Uber (UBER) may have barely started its journey, but it's already focused on the destination. Bankers vying for a role as underwriter for a future initial public offering have advised the cash-burning car service that it may be worth up to $120 billion, according to the Wall Street Journal - nearly twice as much as its valuation in a recent funding round. It's risky to start with a big number, and may call for imaginative views of the markets Uber can disrupt.
Last quarter, Uber's revenue was $2.8 billion, which is about 60 percent higher than the same period last year. That's an astonishing growth rate for such a large company. Yet growth is slowing, and the company isn't profitable. It lost another $891 million in the latest three-month period.

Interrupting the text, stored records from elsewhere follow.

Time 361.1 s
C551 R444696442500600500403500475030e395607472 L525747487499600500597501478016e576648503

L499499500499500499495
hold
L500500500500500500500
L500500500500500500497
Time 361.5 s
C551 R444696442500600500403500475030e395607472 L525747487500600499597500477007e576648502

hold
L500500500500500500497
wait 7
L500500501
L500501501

Even if the company manages to stanch the bleeding, ride hailing doesn't appear to be a big enough market to justify such a valuation. Annual revenue in the U.S. taxi and limousine business is about $26 billion annually, according to research outfit IBISWorld. Using America's share of global GDP as a rough guide, the world market is perhaps five times bigger, or around $130 billion.
Uber's gross bookings in the second quarter were $12 billion, and the majority of that comes from ride hailing rather than its side-business in delivering takeaway food. That suggests it has already captured a big chunk of that market. Moreover, competition is intensifying. A revitalized Lyft (LYFT) is also planning to list its shares - and if it does so before Uber, it could soak up capital to sharpen its edge.
Generous mooted valuations are appealing to company insiders, but they're also risky. Recall Saudi Aramco, which has suspended plans to list shares, having boxed itself into a corner by pursuing a $2 trillion valuation from the get-go. Where Aramco mainly drills oil, Uber can always argue to investors that it can grab share in other markets ranging from electric-bike sharing, autonomous vehicles and air taxis to whatever else may come along. The bigger the valuation, the more expansive its ambitions will need to be.